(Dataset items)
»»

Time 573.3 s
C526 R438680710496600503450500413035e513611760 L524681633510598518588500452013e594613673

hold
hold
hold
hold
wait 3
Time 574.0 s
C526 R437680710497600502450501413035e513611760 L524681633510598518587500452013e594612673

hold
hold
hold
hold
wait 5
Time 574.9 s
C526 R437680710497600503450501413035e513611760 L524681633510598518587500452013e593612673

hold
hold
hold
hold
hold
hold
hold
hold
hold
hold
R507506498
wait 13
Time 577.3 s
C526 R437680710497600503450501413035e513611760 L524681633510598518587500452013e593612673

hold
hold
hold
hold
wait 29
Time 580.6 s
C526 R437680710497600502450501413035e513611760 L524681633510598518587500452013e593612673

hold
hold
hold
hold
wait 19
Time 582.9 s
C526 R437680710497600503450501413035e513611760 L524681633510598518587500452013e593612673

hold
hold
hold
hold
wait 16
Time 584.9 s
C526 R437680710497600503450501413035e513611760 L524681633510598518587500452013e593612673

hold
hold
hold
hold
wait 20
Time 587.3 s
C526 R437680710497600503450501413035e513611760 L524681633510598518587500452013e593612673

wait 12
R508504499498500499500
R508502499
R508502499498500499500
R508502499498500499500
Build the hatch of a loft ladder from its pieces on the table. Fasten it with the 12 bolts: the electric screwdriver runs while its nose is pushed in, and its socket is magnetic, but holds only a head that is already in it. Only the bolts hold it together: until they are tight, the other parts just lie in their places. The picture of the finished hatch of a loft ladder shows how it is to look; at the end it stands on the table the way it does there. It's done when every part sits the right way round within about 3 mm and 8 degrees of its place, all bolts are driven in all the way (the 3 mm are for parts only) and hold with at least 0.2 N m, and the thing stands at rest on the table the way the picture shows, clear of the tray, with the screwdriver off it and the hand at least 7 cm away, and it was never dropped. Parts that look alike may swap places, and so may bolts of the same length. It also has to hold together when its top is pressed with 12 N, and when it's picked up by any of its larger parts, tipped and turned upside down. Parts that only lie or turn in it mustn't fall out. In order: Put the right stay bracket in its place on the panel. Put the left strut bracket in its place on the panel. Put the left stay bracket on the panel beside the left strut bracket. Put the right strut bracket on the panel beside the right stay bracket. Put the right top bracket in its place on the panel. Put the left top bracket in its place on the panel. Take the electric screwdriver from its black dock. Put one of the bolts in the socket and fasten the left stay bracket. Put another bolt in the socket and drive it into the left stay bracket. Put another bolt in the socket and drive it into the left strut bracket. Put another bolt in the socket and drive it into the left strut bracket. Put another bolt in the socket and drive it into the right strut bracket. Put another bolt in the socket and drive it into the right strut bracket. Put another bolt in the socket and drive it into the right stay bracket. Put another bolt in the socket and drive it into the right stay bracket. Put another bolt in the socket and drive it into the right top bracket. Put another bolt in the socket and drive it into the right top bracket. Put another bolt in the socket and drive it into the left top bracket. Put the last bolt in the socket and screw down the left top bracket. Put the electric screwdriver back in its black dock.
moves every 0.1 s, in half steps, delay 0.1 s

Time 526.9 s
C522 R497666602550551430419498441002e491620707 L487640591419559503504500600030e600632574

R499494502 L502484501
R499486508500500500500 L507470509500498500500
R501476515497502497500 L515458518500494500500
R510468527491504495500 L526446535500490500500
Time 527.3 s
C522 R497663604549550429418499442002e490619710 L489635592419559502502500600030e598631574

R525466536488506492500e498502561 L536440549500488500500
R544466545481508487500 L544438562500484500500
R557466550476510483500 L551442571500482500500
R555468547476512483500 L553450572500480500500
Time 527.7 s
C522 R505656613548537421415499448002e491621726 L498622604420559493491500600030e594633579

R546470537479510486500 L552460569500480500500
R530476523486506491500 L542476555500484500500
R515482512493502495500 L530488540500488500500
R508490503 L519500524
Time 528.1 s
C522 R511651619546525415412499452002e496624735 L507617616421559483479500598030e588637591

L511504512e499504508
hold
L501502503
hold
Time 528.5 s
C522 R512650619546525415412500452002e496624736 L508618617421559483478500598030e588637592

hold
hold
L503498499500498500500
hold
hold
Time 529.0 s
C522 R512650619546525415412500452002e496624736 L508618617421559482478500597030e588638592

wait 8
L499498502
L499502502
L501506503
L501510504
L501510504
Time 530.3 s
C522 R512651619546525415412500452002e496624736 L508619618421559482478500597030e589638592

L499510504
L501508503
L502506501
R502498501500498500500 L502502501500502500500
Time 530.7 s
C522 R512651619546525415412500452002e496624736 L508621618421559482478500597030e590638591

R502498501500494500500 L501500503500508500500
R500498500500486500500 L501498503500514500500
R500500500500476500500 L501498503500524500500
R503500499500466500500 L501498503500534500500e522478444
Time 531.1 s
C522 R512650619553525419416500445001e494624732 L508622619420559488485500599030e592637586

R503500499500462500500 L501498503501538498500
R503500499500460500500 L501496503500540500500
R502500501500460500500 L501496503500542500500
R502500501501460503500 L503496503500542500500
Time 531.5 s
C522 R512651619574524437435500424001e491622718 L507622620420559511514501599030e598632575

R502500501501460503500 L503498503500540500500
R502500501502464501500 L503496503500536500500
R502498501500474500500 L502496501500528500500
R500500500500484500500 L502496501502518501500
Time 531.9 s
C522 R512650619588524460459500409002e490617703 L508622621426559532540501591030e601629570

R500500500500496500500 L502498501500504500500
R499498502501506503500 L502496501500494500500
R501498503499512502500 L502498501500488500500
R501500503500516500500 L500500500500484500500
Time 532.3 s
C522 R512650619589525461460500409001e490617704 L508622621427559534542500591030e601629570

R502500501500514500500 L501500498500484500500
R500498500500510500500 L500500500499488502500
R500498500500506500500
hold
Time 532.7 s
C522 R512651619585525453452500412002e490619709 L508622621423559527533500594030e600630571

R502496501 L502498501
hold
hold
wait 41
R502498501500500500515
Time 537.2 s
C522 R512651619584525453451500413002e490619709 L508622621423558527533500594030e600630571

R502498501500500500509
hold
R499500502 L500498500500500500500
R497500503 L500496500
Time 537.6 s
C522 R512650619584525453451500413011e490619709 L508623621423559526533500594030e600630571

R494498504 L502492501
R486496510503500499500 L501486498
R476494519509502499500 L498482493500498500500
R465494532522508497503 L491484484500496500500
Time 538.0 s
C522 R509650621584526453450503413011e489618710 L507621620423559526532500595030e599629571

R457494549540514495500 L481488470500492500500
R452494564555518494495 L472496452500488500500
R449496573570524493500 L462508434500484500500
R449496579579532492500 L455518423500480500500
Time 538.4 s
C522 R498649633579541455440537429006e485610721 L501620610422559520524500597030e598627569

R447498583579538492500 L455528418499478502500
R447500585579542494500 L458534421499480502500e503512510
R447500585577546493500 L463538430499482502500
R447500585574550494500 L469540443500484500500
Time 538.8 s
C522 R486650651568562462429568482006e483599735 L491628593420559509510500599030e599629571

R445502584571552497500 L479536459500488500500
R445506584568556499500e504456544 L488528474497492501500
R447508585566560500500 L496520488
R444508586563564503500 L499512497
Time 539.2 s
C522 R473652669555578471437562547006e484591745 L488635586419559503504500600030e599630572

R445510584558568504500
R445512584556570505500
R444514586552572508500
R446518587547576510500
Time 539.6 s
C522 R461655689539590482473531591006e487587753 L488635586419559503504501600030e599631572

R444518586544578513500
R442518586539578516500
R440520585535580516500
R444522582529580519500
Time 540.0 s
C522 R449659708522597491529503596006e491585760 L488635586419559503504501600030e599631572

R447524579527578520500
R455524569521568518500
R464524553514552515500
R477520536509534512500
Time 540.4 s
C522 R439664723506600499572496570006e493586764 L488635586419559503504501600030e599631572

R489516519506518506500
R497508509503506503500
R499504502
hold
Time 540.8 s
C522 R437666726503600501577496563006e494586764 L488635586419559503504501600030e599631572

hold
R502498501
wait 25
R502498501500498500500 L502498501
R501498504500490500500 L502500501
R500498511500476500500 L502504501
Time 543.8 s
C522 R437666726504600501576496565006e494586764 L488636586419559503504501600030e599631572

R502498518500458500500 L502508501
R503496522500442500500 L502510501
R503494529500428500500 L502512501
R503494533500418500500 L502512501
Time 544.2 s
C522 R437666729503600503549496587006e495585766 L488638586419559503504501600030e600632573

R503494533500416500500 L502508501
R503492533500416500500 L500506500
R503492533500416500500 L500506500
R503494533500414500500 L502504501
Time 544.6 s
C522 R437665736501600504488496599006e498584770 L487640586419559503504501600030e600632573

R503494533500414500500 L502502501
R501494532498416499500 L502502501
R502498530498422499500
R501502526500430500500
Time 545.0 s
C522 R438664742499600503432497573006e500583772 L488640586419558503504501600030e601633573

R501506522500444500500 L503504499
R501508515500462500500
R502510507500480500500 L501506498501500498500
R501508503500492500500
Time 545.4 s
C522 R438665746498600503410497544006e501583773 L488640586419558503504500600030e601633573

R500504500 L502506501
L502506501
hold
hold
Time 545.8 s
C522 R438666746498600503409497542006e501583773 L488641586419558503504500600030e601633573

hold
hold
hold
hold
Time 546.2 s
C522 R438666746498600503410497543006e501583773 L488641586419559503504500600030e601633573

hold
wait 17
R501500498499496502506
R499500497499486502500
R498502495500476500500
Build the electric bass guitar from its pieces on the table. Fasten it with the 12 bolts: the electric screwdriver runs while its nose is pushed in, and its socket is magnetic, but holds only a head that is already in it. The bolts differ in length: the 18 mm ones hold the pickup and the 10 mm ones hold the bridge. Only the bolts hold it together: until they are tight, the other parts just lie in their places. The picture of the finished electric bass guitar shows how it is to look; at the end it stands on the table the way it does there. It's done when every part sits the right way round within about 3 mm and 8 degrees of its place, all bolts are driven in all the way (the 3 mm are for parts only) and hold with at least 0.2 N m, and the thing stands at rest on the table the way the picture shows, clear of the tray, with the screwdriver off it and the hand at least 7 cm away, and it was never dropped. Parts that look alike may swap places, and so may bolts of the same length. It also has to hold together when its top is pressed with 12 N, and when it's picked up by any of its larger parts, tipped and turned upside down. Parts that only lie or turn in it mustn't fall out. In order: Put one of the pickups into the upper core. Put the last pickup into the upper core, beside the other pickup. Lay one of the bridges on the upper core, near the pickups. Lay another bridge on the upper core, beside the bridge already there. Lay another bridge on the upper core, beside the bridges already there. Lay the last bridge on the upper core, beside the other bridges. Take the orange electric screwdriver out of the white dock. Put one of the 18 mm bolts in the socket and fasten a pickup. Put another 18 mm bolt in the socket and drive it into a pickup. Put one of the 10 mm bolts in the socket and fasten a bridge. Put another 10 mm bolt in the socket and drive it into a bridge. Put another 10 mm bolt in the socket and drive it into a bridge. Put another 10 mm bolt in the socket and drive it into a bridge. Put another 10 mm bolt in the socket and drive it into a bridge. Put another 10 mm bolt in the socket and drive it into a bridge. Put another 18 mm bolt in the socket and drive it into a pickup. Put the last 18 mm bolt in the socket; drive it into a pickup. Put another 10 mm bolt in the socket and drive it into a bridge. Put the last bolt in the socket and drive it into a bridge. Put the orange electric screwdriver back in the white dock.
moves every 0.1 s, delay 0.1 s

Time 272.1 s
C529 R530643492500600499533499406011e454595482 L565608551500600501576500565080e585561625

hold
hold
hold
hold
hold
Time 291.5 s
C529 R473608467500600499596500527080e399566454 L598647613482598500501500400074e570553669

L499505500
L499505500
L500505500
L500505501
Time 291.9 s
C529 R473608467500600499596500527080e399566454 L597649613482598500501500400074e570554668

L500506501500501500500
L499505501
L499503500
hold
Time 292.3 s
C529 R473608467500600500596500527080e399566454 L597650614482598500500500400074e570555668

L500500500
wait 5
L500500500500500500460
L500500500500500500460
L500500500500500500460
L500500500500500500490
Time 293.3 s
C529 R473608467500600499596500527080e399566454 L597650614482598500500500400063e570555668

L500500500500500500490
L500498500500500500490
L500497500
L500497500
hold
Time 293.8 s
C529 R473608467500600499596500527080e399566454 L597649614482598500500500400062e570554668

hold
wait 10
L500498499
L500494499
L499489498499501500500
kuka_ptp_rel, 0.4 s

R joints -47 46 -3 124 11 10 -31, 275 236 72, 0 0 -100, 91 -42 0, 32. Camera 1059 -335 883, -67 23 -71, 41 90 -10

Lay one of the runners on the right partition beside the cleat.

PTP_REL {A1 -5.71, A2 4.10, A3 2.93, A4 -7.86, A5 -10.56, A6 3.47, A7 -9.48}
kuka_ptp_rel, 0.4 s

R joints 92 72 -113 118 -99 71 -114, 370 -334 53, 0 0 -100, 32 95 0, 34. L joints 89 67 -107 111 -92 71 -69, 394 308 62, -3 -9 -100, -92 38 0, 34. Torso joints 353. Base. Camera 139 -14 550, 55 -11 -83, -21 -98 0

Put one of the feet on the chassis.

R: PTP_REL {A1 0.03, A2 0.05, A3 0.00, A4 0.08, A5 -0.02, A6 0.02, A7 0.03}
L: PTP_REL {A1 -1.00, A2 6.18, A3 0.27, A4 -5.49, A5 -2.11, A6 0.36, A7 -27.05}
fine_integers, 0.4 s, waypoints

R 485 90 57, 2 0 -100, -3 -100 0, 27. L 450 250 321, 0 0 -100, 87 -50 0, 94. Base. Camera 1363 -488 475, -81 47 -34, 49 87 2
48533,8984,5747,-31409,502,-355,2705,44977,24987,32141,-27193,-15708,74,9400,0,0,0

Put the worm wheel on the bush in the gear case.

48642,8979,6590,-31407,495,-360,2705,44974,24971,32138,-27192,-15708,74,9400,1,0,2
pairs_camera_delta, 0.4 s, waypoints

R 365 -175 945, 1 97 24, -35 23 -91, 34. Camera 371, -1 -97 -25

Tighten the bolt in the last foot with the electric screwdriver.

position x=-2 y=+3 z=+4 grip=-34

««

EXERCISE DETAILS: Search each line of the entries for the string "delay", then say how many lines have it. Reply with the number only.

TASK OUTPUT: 2